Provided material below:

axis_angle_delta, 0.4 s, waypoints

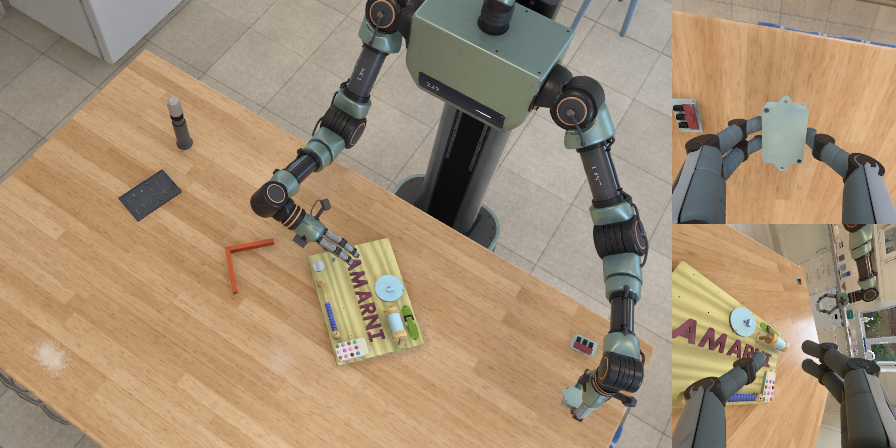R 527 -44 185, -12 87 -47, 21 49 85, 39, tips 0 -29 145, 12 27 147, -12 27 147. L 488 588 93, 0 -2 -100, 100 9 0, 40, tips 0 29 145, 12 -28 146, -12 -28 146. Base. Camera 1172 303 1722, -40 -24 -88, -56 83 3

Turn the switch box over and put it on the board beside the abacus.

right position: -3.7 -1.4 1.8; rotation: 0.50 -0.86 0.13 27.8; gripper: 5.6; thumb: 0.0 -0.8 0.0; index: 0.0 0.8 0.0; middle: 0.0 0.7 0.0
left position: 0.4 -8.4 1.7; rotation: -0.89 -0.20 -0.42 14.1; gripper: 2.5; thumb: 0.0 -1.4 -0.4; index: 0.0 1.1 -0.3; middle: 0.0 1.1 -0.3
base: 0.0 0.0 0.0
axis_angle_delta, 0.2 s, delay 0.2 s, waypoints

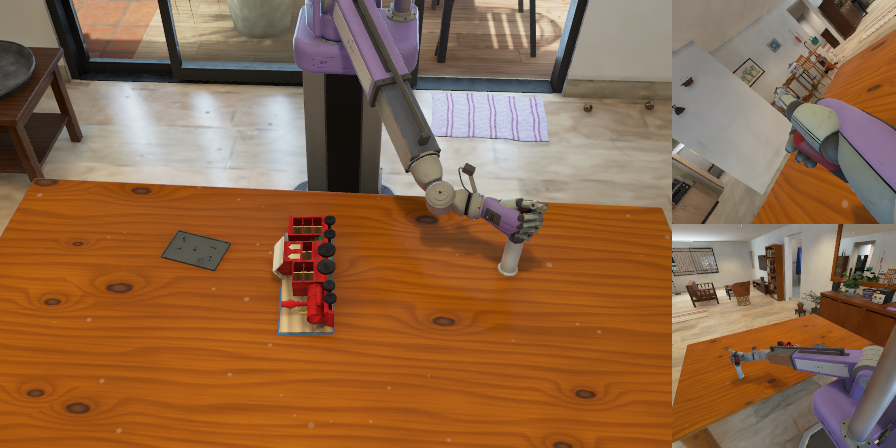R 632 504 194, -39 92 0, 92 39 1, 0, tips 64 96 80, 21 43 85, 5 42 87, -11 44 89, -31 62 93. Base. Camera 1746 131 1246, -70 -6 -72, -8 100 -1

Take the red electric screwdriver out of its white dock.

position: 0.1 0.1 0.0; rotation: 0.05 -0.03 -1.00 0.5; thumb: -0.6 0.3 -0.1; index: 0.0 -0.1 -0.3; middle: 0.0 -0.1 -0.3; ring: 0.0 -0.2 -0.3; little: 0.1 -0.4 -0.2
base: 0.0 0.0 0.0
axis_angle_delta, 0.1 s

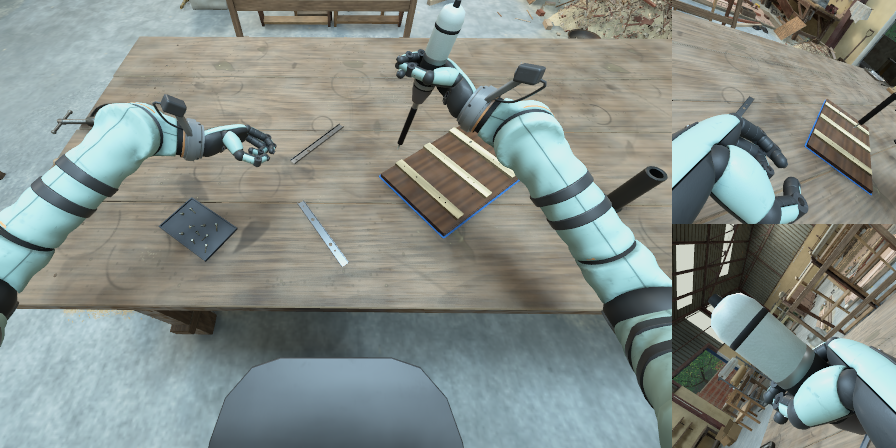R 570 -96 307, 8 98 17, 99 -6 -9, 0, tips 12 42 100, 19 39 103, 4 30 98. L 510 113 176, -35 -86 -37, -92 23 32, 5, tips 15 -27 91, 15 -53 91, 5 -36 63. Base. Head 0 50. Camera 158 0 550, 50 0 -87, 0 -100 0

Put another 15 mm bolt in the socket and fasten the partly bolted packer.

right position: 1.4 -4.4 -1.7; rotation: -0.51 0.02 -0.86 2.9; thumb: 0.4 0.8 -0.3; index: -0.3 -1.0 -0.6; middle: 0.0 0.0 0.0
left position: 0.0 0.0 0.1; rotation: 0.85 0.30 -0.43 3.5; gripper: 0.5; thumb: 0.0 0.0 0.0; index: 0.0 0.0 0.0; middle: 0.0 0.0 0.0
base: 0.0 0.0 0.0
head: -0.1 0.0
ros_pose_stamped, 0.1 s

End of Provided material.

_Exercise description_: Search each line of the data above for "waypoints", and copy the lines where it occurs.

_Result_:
axis_angle_delta, 0.4 s, waypoints
axis_angle_delta, 0.2 s, delay 0.2 s, waypoints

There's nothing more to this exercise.